Are Big Company CEOs Worth What They're Paid?

Well, what do you know? The answer is No.

Some people will stop reading at this point, because this confirms one of two biases: that all commentators are jealous of real business people, who get the pay they deserve, or that it is obvious that most CEOs are dramatically and counterproductively overpaid, so why read further.

But the data behind the conclusions turn out to be more subtle and nuanced than either of those two ideological beliefs might suggest.

The research on which this conclusion is based appears to weave several strands together. The first is one that has dominated debate about the issue of CEO pay for some time: it seems that financial incentive systems can become a fixation that surpass all other considerations in the minds of highly competitive individuals. Winning 'the game' to get the prize by manipulating whatever behaviors, processes or numbers are required to do so becomes the objective rather than any broader strategic goal.

Some claim that there is nothing wrong with this if CEO compensation incentives and investors' interests are aligned. The problem has consistently been that when there is a disconnect between the possibility of achieving optimal compensation and the needs of any other stakeholder, it is the incentive structure that is changed, not the underlying behavior.

The second issue is that very large financial compensation packages actually hinder CEO performance by focusing attention away from taking on the risks inherent in building a business. CEOs too wedded to attaining compensation outcomes may avoid innovation, change and any other activity that might build and sustain the enterprise in the long term, but threatens financial goal achievement in the short term.

A more far-reaching concern is that the systems and processes designed to reward CEOs may, in fact, be poorly aligned with the actual drivers of future success. In effect, the wrong people are being hired for the wrong reasons because pay and bonus structures were created to lure the 'right' sort of person rather than the needs of the organization dictating who the 'right' sort of person might be.

It is conceivable that CEO compensation will decline as increasingly aggressive investors demand that even more of the financial output be directed to them. The greater implication is, however, that pay is already higher than justified across the board. Simply re-directing that financial funnel will not solve the challenge posed by global competitiveness and the need for more efficient systems. It will probably take a market shock to realign the design of such processes around the creation of value and not just the appropriation of it. JL

Matt Symonds reports in Forbes:

There  is strong evidence that individuals can become fixated on incentives and either become limited in their thinking, unable to digest and adopt new ideas or alternately become convinced that they will achieve the goal automatically so do not need to try as hard as they might otherwise.
It isn’t every day that academic research comes along to tell you something you really wanted to hear and that you suspected was the truth all along.
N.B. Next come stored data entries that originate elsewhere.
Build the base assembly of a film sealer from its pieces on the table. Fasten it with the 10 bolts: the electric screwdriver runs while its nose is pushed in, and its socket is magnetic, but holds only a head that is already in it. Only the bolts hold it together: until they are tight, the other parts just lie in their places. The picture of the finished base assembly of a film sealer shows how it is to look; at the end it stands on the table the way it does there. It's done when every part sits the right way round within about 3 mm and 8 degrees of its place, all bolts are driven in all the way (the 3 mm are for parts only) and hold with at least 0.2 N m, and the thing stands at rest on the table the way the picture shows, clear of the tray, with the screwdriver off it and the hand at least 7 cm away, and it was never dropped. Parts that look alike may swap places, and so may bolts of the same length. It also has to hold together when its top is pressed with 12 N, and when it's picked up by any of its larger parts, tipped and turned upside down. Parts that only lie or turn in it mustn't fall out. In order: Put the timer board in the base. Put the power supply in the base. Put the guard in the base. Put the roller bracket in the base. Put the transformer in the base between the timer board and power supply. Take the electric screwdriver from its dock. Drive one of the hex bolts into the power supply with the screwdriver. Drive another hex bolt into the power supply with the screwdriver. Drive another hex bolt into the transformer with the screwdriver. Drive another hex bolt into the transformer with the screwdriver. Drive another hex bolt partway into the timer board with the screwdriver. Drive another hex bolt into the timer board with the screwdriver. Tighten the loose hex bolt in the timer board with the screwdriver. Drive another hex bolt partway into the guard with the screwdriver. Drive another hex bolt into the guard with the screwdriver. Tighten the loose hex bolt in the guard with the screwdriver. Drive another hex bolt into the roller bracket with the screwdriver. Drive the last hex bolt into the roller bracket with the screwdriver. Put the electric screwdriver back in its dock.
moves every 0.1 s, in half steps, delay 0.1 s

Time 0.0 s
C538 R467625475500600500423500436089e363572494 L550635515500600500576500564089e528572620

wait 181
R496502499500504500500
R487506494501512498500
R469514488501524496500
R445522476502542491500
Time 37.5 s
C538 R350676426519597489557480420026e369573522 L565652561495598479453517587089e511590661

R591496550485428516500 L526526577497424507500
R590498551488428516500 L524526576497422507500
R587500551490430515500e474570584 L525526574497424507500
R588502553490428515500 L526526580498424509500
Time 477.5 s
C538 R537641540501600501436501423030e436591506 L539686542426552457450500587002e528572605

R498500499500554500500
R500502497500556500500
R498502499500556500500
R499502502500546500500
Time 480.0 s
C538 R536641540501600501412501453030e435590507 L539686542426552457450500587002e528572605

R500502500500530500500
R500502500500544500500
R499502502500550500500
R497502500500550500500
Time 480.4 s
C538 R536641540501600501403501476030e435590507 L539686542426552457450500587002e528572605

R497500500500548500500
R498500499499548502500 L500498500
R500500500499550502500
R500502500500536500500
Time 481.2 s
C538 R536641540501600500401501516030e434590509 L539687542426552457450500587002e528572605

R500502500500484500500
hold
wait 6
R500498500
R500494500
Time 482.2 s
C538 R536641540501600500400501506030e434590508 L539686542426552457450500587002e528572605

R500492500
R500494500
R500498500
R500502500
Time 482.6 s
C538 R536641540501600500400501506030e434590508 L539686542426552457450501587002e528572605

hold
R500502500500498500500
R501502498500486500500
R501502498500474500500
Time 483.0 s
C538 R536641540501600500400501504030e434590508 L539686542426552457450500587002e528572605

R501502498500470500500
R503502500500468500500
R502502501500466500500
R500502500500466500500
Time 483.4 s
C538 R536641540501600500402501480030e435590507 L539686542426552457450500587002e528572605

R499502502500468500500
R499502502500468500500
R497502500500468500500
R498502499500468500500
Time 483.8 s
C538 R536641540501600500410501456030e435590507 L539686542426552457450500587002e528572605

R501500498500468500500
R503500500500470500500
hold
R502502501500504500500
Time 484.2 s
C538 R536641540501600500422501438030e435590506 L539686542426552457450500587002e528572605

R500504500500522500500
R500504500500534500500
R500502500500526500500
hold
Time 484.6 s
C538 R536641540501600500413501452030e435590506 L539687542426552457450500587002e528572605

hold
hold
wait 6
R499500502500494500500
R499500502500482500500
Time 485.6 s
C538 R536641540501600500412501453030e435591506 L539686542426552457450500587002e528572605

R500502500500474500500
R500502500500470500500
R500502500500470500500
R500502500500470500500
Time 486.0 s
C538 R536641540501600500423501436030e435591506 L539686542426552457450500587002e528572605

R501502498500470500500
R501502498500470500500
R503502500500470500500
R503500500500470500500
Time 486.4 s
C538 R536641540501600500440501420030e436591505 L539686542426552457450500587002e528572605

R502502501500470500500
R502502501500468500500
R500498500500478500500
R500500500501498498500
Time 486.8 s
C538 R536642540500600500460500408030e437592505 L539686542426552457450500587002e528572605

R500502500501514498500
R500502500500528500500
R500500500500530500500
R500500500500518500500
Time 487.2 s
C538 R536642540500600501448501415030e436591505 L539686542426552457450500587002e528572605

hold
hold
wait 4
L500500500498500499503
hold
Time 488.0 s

In this case it’s about the long running debate around top executive pay.
A recent paper by J. Scott Armstrong of the Wharton School and Philippe Jacquart of France’s EMLYON, seem to have finally established that paying top dollar simply doesn’t get a better job done. And, in fact, it might actually get a worse one done.
According to Armstrong and Jacquard, while there is plenty of evidence that financial incentives can be effective in motivating people to do mundane and boring tasks, individuals do the more interesting and challenging stuff…well, because it’s interesting and challenging.

Perversely, they say, very large financial incentives may actually hinder top performance. The paper argues there  is strong evidence that individuals can become fixated on incentives and either become limited in their thinking, unable to digest and adopt new ideas or alternately become convinced that they will achieve the goal automatically so do not need to try as hard as they might otherwise. Whatever the outcome, every other stakeholder from the more modestly earning employee to the corporate stockholder loses out.
Lehman Brothers former CEO Richard Fuld took home as much as $529 million from his Lehman job from 2000 to 2007, including salary and cash bonuses, as well as the Lehman shares granted him by the company that he sold before the bankruptcy in September 2008.
And finally the research also suggests that we might not really be getting the brightest and best talent at the top because the tools and processes used to identify candidates are either limited or downright faulty. There is simply too much emphasis on past performance, personal recommendation, unstructured interviewing, an unwillingness to ask really difficult and searching questions and that more dangerous selection criterion of all – gut instinct. Worryingly, it seems that the headhunters and in-house recruiters charged with hiring occupants of the corner office may be relying too much on perception and too little on good, hard facts. The paper points out that CEOs who win prestigious industry awards constantly out-earn those that don’t. Yet the stocks of the companies the award winners head up consistently underperform in comparison to those of their less publicity hungry peers. Perhaps because the latter spend their time running their businesses well instead.
So far, so good. I’d never quite got the fact that a CEO might be worth several hundred times the average person working for them (around 380 times, according to estimates from the AFL-CIO as recently as 2012.) But what do we do about it?
Unlike many academics, who might shy away from coming up with a solution, EM Lyon’s Jacquart is one willing to give the obvious if uncomfortable answer – namely that current incentive models need to be abandoned and overall executive pay should be reduced. And he’s also ready with a counter to those who will doubtless argue that this will make it impossible to recruit the right people and bring major banks and corporations crashing to the ground. “Yes, of course this may make it more difficult to recruit very senior individuals from outside an organisation, at least in the short term. However it would force businesses to focus more on the development of the talent it already has, the talent that is more likely to be more loyal to and understanding of its aims, goals and methodologies.”
As the old Bob Dylan lyric goes, “Don’t follow leaders.” And if Messrs Armstrong and Jacquart are right, don’t pay them quite so much either.